Can I get a UI please?
Having several clusters being controlled by Anthos frees you from all the operational hassle around it. But it might also mean you get mentally disconnected from what’s running in there. Luckily, based on Istio, we have Anthos Cloud Service Mesh. With CSM, you focus on the workloads running within your clusters. Based on Istio and Stackdriver, CSM provides unique insights into your workloads. One great feature of CSM is the Topology view that helps you visualize the workloads running in your cluster and how they’re connected.
Next, CSM also has the capability to provide you with security improvement suggestions (for example, detecting unsecured connections).

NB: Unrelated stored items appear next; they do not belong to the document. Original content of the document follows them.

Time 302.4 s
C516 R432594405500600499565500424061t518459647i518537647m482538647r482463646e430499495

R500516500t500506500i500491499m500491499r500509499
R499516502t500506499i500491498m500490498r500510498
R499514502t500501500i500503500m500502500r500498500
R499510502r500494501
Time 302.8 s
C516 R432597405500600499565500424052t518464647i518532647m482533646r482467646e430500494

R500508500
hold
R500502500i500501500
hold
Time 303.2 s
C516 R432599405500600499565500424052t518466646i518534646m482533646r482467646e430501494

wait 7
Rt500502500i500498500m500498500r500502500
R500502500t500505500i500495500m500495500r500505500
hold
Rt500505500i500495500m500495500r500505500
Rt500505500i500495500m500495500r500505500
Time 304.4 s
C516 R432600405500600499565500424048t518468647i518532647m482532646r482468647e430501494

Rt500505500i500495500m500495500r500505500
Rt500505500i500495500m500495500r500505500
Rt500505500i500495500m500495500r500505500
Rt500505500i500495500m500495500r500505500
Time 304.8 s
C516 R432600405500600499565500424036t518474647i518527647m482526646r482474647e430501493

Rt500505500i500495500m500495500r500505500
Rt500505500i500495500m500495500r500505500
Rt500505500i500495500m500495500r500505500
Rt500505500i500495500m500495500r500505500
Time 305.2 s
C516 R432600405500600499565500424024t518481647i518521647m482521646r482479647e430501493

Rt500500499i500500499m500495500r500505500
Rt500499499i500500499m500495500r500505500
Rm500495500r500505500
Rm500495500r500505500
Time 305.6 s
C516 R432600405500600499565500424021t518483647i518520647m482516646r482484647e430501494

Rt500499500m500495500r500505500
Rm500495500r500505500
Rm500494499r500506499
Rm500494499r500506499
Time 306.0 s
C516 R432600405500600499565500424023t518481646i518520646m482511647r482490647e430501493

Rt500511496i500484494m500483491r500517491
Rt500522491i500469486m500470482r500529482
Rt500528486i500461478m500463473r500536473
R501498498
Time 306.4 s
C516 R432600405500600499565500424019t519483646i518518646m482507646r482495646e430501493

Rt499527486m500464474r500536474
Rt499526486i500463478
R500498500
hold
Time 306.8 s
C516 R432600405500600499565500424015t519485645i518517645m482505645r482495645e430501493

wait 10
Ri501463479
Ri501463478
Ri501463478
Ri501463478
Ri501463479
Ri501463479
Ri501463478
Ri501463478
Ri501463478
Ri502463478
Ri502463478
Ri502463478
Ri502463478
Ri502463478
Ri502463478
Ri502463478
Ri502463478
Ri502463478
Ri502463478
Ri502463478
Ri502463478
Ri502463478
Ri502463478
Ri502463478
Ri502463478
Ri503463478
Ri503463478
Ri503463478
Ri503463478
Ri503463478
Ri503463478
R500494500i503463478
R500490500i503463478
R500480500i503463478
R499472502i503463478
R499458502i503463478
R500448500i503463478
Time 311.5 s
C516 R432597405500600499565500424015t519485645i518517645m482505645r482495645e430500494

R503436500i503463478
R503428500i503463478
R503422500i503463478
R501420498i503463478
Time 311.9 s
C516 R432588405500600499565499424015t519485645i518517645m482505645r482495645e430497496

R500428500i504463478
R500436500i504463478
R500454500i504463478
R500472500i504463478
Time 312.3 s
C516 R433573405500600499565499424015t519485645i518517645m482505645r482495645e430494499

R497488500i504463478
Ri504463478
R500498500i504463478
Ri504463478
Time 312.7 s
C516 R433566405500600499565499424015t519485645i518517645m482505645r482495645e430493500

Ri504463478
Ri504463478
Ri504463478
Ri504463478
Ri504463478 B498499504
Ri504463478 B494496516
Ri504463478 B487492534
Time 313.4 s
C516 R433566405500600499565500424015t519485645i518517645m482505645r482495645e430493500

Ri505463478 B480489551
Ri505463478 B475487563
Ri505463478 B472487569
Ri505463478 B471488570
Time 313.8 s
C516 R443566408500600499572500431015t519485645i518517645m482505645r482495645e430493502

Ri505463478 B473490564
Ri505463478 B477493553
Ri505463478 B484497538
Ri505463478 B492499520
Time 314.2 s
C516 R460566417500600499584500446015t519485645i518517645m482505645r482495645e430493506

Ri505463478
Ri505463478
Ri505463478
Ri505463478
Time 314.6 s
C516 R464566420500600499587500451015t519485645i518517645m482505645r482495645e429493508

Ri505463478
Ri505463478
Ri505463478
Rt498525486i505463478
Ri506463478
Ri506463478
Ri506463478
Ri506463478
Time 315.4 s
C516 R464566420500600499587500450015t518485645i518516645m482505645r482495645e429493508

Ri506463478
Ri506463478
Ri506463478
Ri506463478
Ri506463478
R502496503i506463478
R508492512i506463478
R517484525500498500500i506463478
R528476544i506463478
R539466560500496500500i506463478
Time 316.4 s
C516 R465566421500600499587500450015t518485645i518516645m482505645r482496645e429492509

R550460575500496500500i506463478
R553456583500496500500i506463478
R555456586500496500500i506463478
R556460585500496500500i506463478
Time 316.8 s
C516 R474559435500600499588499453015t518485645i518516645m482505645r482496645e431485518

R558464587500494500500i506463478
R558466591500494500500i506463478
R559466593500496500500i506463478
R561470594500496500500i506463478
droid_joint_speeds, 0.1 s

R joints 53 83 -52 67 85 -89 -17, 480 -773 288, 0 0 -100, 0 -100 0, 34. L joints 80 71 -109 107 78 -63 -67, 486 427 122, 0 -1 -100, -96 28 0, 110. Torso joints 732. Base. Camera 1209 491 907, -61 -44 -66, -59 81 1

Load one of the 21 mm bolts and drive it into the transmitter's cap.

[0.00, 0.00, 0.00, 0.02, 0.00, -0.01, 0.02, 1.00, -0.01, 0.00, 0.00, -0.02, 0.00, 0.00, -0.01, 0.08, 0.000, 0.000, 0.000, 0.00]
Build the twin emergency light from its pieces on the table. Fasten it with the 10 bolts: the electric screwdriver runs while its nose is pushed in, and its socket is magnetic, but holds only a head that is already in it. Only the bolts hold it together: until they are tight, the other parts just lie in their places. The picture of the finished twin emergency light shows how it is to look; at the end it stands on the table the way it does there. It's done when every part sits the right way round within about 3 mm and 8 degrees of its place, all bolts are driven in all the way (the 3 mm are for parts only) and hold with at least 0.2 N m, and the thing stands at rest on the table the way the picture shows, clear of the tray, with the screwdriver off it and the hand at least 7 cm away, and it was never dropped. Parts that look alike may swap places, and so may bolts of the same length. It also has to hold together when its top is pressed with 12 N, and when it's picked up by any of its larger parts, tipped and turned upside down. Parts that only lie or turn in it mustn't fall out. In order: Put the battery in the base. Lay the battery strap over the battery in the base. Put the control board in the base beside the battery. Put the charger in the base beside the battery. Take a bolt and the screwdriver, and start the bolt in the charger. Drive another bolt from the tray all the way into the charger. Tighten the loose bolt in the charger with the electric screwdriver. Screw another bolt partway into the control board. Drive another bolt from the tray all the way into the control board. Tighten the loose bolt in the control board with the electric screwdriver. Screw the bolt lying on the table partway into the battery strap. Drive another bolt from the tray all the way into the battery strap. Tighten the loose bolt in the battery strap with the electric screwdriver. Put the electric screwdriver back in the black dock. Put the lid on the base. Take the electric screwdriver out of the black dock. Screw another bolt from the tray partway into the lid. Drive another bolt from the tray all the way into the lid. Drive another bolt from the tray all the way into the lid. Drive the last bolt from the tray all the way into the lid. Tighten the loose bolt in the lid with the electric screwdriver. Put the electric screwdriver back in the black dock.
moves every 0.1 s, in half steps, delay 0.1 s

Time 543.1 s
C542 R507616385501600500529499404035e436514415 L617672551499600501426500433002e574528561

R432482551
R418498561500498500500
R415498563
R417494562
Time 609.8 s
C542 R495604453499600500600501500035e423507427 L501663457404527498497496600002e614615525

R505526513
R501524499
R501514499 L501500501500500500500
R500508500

Finally, Google is well known for their industry-leading role in SRE. There are 2 great books out there which help you understand the concepts and how to bring them into practice. One big gap here is that while all of this is great, there was no product or solution that this all into practice. But now CSM makes this a simple, straightforward task. It provides you with out-of-the-box SLI’s like errors and latency and allows you to create SLO’s based on them. With a few clicks, you can get an SLO up and running in no time.
To make it more concrete, think of latency as the SLI on which the following SLO would be based: “95% of all 5min windows in 1 rolling day meet 95% latency”, while setting the latency threshold to for example 600ms. In line with the SRE guidelines form Google, CSM will help you keep track of these SLO’s and maintain your error budget, are core SRE principle.